Wherever he went, as America's president or before it, George Herbert Walker Bush usually carried a felt-tipped pen and a supply of note-cards. On these he wrote letters. Some were thank-yous; others a clumsy, but courteous, attempt to get his views across to other people; yet others just a "good to see you" kind of thing.
When the time came to write his presidential memoirs, to salve some of that desperate hurt after Bill Clinton thrashed him in 1992, he published instead 600-plus pages of correspondence. They ranged from doting letters to new-born grandchildren to his worries, as a young seaman in 1943, that his girlfriend Barbara, "so darn attractive", would drop him while he was away; from his attempt to explain the Watergate scandal to his four young sons, to his mortified account of throwing up in 1992 on the Japanese prime minister, "the damnedest experience". He admitted that some of the letters were nutty. But they were also of the moment. As he said, "It's all about heartbeat."
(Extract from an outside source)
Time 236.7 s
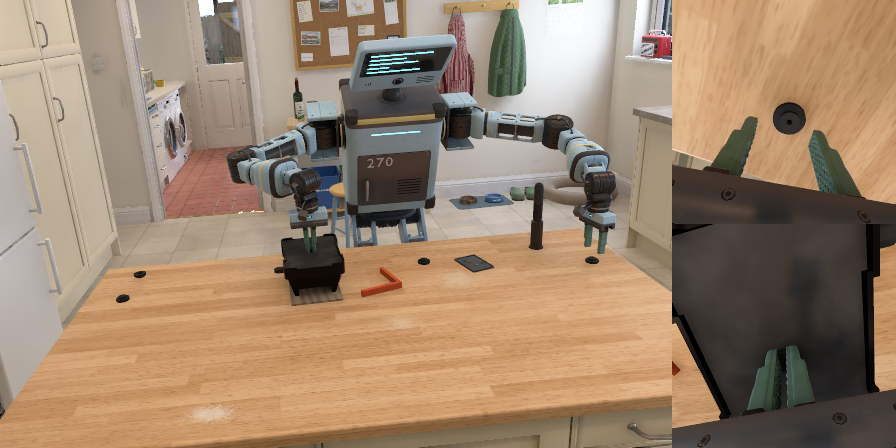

His forte, and first love, was foreign policy. He had been ambassador to the UN for Nixon, an envoy to China for Gerald Ford (he and Barbara riding round delightedly on bicycles) and head of the CIA, besides, as vice-president, a follower-of-the-hearse at dozens of state funerals. Instinctively, he thought in terms of global power games; fortuitously, his time as president coincided with the end of the cold war, a heady and fascinating moment.